Prezes Centrum Rozwoju Inicjatyw Społecznych w Rybniku


W związku z prowadzoną przez Państwo akcją “Prześwietlenie” zastanawiam się skąd tak ostra krytyka Gminy Godów w Dzienniku Zachodnim sprawującym patronat medialny nad Waszym projektem.

Z pisma od Was otrzymanego wynikało , że jest to zaproszenie do udziału w projekcie i można odmówić w nim udziału bez jakichkolwiek zobowiązań, tymczasem po przeczytaniu artykułu redaktora Jacka Bombora w Dzienniku Zachodnim pt. “Godów mówi : nie!” jestem zdumiony treścią w nim zawartą.

Odpowiadając na Wasze pismo z dnia 24 października 2005r , nawet przez chwilę nie zakładałem, że wywrze ona tak ostrą reakcję z Waszej strony.

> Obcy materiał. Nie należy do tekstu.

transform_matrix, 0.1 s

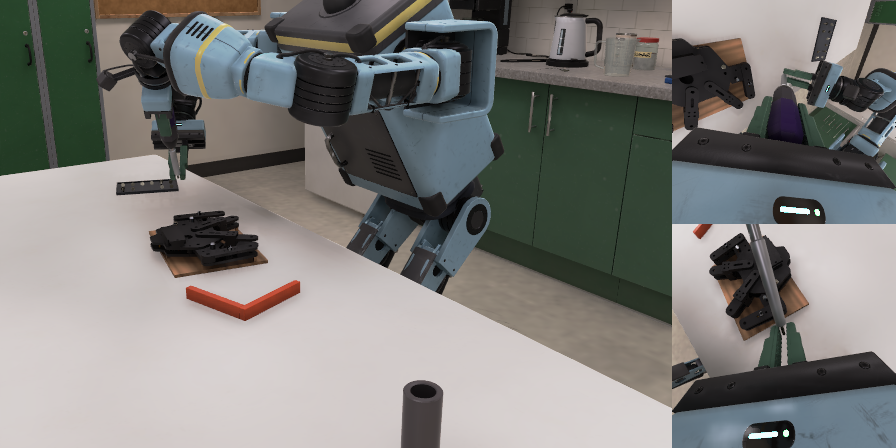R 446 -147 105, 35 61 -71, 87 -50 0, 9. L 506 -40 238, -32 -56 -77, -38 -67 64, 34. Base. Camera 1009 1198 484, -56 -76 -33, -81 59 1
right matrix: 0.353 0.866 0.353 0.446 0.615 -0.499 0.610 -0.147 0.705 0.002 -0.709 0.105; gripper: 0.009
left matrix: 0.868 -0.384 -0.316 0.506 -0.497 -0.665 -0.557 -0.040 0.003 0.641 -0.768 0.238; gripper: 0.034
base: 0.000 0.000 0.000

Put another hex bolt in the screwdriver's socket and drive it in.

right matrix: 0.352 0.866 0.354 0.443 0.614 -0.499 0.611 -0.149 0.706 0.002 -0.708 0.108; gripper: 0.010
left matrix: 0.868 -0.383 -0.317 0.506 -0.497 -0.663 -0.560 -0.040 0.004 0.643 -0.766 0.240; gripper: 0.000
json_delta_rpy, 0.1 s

We wspomnianym piśmie informowaliście , że jako Stowarzyszenie Centrum Rozwoju Inicjatyw Społecznych CRIS zamierzacie cytuję ; “wdrożyć na terenie Subregionu Zachodniego Województwa Śląskiego” projekt “Prześwietlenie” finansowany przez fundację im.Stefana Batorego.Dlatego też odpowiadając na Wasze pismo , moją intencją było poinformowanie Was , że Gmina Godów nie należy do Związku Gmin i Powiatów Subregionu Zachodniego Województwa Śląskiego w Rybniku, a zatem konsekwencją tego faktu musi być brak zainteresowania tematami , kóre podejmuje ten Związek , gdyż nie uczestniczymy w jego pracach .

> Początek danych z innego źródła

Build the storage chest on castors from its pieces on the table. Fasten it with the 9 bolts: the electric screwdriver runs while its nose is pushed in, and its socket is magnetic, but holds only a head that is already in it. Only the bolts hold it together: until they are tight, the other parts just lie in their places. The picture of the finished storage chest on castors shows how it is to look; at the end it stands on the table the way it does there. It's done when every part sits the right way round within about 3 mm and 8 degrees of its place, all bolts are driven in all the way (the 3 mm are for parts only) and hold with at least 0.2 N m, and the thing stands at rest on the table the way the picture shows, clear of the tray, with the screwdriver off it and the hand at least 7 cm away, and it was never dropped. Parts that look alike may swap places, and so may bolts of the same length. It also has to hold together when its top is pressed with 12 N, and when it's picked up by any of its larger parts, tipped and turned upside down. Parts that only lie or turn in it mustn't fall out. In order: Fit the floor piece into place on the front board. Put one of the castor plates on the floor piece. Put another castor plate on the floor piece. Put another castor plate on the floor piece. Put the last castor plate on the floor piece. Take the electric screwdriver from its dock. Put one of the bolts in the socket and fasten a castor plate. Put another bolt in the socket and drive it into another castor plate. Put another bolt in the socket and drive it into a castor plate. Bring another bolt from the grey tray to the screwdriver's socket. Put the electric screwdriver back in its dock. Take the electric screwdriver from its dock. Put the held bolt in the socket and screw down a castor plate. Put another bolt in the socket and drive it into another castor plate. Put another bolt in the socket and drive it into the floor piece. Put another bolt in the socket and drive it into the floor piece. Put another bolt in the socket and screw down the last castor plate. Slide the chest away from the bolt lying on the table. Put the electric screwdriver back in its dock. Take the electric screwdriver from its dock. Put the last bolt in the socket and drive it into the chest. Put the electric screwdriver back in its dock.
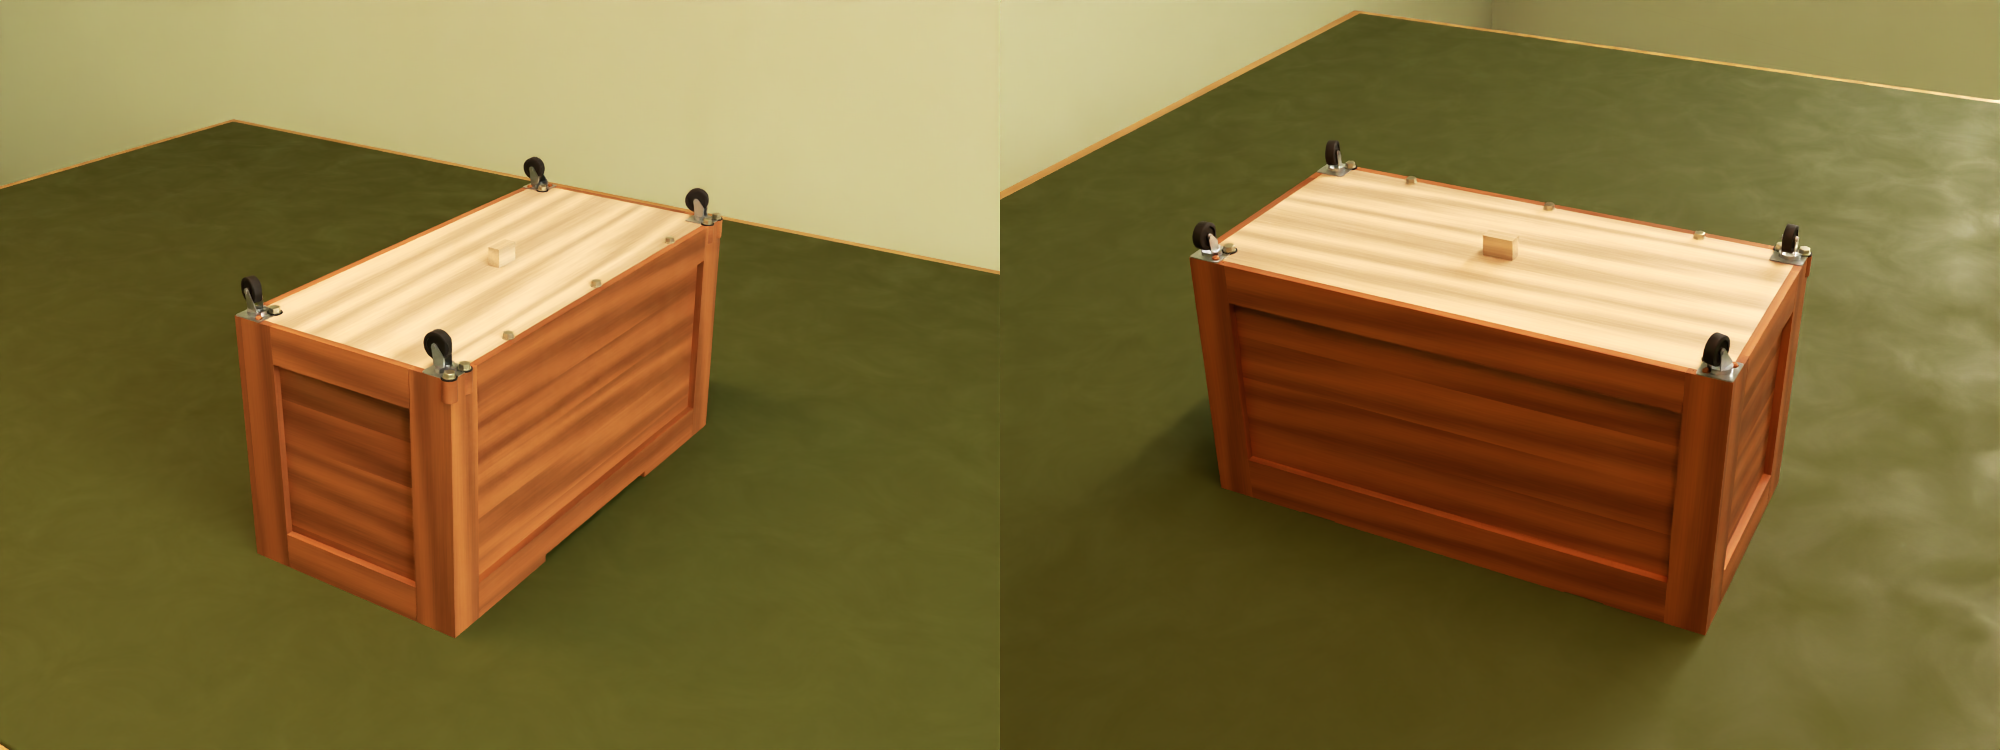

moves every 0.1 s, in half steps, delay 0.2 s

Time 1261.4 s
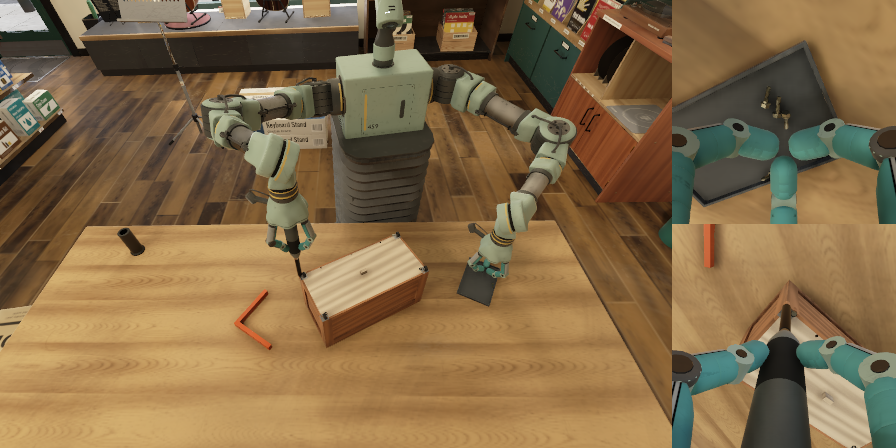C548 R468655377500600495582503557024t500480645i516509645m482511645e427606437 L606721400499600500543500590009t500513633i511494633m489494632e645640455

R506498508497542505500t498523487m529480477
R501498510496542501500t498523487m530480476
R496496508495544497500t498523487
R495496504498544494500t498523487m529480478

W tym miejscu pragnę wspomnieć, że do 2002 r. Gmina Godów należała do Związku opłacając odpowiednio wysokie składki, jednak nie wynosiła żadnych wymiernych korzyści z tej przynależności.Jako samorząd często analizowaliśmy sytuację w Związku oceniając ją jako mało konstruktywną.Równocześnie obserwowaliśmy i ocenialiśmy działalność innych stowarzyszeń między innymi Stowarzyszenia Rozwoju i Współpracy Regionalnej “Olza” w Cieszynie .

To wszystko złożyło się na to , że w 2003 roku Rada Gminy podjęła uchwałę o wystąpieniu ze Związku Gmin i Powiatów Subregionu Zachodniego Województwa Śląskiego w Rybniku i przystąpieniu do Stowarzyszenia “Olza” . W Stowarzyszeniu “Olza” jesteśmy traktowani jako równoprawny partner, uczestniczymy we wszystkich inicjatywach oraz odnosimy wymierne korzyści pozyskując środki na współpracę gmin przygranicznych. Na największe podkreślenie zasługuje zaangażowanie Zarządu Stowarzyszenia “Olza” w problem otwarcia przejścia granicznego w Skrbeńsku.

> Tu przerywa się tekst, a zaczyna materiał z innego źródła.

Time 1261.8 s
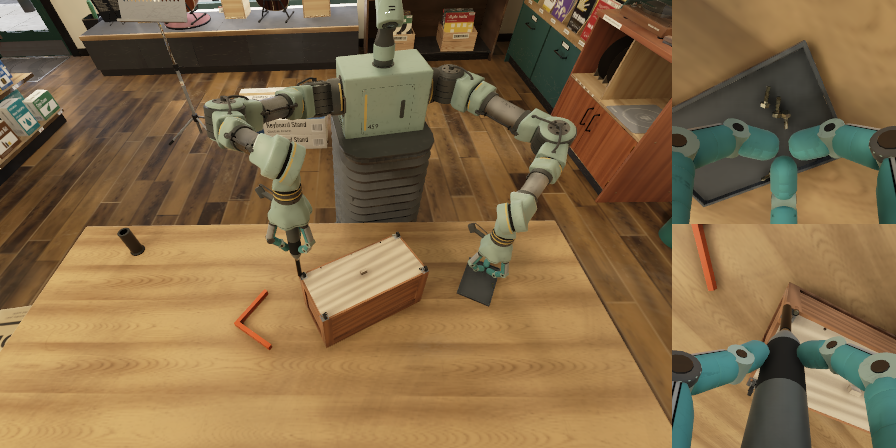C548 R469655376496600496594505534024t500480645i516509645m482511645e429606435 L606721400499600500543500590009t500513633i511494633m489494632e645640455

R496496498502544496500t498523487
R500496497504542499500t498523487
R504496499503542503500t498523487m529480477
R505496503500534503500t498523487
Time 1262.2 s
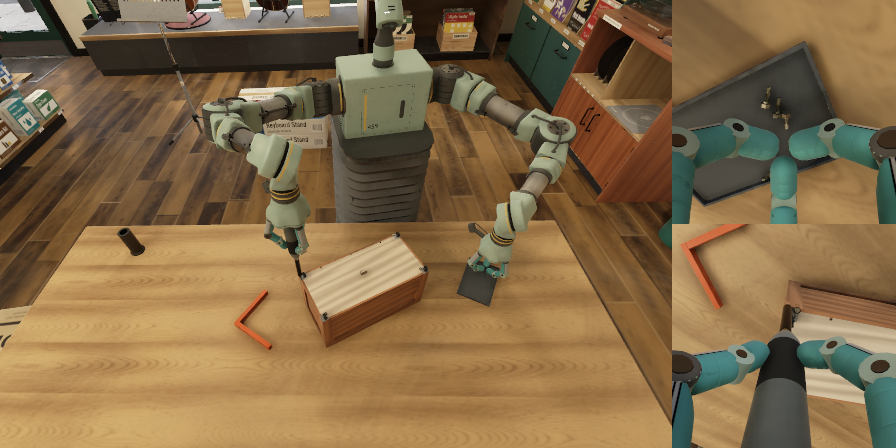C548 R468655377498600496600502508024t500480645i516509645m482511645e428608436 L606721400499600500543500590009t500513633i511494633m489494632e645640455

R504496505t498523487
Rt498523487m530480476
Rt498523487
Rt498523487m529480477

W odniesieniu do tego co się zdarzyło można twierdzić, że Zarząd Związku nie skreślił jeszcze naszej gminy z listy członków dając Wam nierzetelną informację i stąd wynikło całe nieporozumienie i medialna burza.

Powyższe informacje przekazałem redaktorowi Bomborowi w trakcie rozmowy telefonicznej, lecz redaktor wybrał tylko część “pasującą” do tytułu tak krytycznego dla gminy artykułu.

Pragnę również poinformować , że w naszym godowskim samorządzie uzgodniliśmy iż decyzje w zakresie celowości przystępowania do proponowanych nam stowarzyszeń, związków i innych organizacji ,organy gminy podejmują wspólnie .Kierując się tą zasadą proponowana przez Was akcja “Prześwietlenie” wymagałaby uzgodnienia z Radą Gminy przy równoczesnym zapoznaniu się z Waszym Statutem oraz bezpośrednim spotkaniem się z Waszym przedstawicielem.

Wasze pismo skierowane do naszego samorządu /pomijając fakt nieprzynależności do Związku Gmin i Powiatów Subregionu Zachodniego Województwa Śląskiego / ze względu na krótki termin podjęcia decyzji nie stwarzało możliwości zastosowania wspomnianej wyżej zasady obowiązującej w naszej gminie.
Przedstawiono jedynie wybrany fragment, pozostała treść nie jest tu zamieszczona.